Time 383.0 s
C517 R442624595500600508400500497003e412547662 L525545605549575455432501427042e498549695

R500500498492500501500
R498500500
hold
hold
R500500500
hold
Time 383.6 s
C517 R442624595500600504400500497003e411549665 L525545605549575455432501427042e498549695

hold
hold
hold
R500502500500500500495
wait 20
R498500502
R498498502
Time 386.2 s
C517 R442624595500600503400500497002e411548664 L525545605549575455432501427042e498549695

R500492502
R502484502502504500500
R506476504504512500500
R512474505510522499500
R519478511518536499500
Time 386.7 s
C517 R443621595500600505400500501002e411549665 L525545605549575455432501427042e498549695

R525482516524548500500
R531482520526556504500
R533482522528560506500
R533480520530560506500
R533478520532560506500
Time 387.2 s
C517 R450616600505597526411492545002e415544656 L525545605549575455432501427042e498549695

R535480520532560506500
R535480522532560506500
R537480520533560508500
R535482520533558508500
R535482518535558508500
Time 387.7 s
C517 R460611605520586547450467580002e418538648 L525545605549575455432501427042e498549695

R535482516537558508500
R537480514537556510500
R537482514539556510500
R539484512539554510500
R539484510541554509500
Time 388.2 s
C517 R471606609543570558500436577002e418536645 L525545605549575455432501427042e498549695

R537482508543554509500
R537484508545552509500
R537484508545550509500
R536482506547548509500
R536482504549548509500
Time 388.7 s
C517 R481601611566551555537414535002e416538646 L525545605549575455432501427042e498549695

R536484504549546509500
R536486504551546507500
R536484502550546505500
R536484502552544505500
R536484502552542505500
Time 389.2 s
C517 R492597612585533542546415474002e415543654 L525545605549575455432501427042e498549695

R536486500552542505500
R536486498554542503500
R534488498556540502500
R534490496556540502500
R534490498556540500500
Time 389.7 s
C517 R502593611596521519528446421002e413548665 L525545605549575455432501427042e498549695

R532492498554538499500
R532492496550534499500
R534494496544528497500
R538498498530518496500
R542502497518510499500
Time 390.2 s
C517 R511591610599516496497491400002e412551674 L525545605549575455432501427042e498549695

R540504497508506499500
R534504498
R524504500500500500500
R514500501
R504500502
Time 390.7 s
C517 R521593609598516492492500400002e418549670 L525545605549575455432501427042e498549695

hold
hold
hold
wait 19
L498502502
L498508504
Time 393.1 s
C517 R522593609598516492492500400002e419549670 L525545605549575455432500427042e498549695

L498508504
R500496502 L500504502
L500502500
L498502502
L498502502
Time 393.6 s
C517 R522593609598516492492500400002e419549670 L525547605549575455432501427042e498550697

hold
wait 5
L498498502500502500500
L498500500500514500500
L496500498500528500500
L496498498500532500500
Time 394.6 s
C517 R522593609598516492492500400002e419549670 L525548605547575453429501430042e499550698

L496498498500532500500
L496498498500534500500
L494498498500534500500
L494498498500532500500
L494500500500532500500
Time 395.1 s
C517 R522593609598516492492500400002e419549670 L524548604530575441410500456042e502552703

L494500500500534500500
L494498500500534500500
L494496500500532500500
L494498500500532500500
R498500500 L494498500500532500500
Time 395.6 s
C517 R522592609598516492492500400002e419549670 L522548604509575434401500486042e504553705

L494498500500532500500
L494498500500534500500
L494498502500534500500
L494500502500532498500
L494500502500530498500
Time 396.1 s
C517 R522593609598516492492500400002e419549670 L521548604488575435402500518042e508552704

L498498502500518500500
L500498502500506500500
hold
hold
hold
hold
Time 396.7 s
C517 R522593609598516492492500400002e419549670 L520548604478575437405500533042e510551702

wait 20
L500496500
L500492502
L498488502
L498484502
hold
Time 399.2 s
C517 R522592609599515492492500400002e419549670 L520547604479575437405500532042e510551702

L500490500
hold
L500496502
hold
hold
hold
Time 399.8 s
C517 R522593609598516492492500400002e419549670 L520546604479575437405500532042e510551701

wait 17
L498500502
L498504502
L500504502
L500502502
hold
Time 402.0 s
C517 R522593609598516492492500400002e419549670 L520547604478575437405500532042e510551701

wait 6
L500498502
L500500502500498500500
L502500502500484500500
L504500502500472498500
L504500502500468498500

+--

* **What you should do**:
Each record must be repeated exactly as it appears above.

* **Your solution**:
Time 383.0 s
C517 R442624595500600508400500497003e412547662 L525545605549575455432501427042e498549695

R500500498492500501500
R498500500
hold
hold
R500500500
hold
Time 383.6 s
C517 R442624595500600504400500497003e411549665 L525545605549575455432501427042e498549695

hold
hold
hold
R500502500500500500495
wait 20
R498500502
R498498502
Time 386.2 s
C517 R442624595500600503400500497002e411548664 L525545605549575455432501427042e498549695

R500492502
R502484502502504500500
R506476504504512500500
R512474505510522499500
R519478511518536499500
Time 386.7 s
C517 R443621595500600505400500501002e411549665 L525545605549575455432501427042e498549695

R525482516524548500500
R531482520526556504500
R533482522528560506500
R533480520530560506500
R533478520532560506500
Time 387.2 s
C517 R450616600505597526411492545002e415544656 L525545605549575455432501427042e498549695

R535480520532560506500
R535480522532560506500
R537480520533560508500
R535482520533558508500
R535482518535558508500
Time 387.7 s
C517 R460611605520586547450467580002e418538648 L525545605549575455432501427042e498549695

R535482516537558508500
R537480514537556510500
R537482514539556510500
R539484512539554510500
R539484510541554509500
Time 388.2 s
C517 R471606609543570558500436577002e418536645 L525545605549575455432501427042e498549695

R537482508543554509500
R537484508545552509500
R537484508545550509500
R536482506547548509500
R536482504549548509500
Time 388.7 s
C517 R481601611566551555537414535002e416538646 L525545605549575455432501427042e498549695

R536484504549546509500
R536486504551546507500
R536484502550546505500
R536484502552544505500
R536484502552542505500
Time 389.2 s
C517 R492597612585533542546415474002e415543654 L525545605549575455432501427042e498549695

R536486500552542505500
R536486498554542503500
R534488498556540502500
R534490496556540502500
R534490498556540500500
Time 389.7 s
C517 R502593611596521519528446421002e413548665 L525545605549575455432501427042e498549695

R532492498554538499500
R532492496550534499500
R534494496544528497500
R538498498530518496500
R542502497518510499500
Time 390.2 s
C517 R511591610599516496497491400002e412551674 L525545605549575455432501427042e498549695

R540504497508506499500
R534504498
R524504500500500500500
R514500501
R504500502
Time 390.7 s
C517 R521593609598516492492500400002e418549670 L525545605549575455432501427042e498549695

hold
hold
hold
wait 19
L498502502
L498508504
Time 393.1 s
C517 R522593609598516492492500400002e419549670 L525545605549575455432500427042e498549695

L498508504
R500496502 L500504502
L500502500
L498502502
L498502502
Time 393.6 s
C517 R522593609598516492492500400002e419549670 L525547605549575455432501427042e498550697

hold
wait 5
L498498502500502500500
L498500500500514500500
L496500498500528500500
L496498498500532500500
Time 394.6 s
C517 R522593609598516492492500400002e419549670 L525548605547575453429501430042e499550698

L496498498500532500500
L496498498500534500500
L494498498500534500500
L494498498500532500500
L494500500500532500500
Time 395.1 s
C517 R522593609598516492492500400002e419549670 L524548604530575441410500456042e502552703

L494500500500534500500
L494498500500534500500
L494496500500532500500
L494498500500532500500
R498500500 L494498500500532500500
Time 395.6 s
C517 R522592609598516492492500400002e419549670 L522548604509575434401500486042e504553705

L494498500500532500500
L494498500500534500500
L494498502500534500500
L494500502500532498500
L494500502500530498500
Time 396.1 s
C517 R522593609598516492492500400002e419549670 L521548604488575435402500518042e508552704

L498498502500518500500
L500498502500506500500
hold
hold
hold
hold
Time 396.7 s
C517 R522593609598516492492500400002e419549670 L520548604478575437405500533042e510551702

wait 20
L500496500
L500492502
L498488502
L498484502
hold
Time 399.2 s
C517 R522592609599515492492500400002e419549670 L520547604479575437405500532042e510551702

L500490500
hold
L500496502
hold
hold
hold
Time 399.8 s
C517 R522593609598516492492500400002e419549670 L520546604479575437405500532042e510551701

wait 17
L498500502
L498504502
L500504502
L500502502
hold
Time 402.0 s
C517 R522593609598516492492500400002e419549670 L520547604478575437405500532042e510551701

wait 6
L500498502
L500500502500498500500
L502500502500484500500
L504500502500472498500
L504500502500468498500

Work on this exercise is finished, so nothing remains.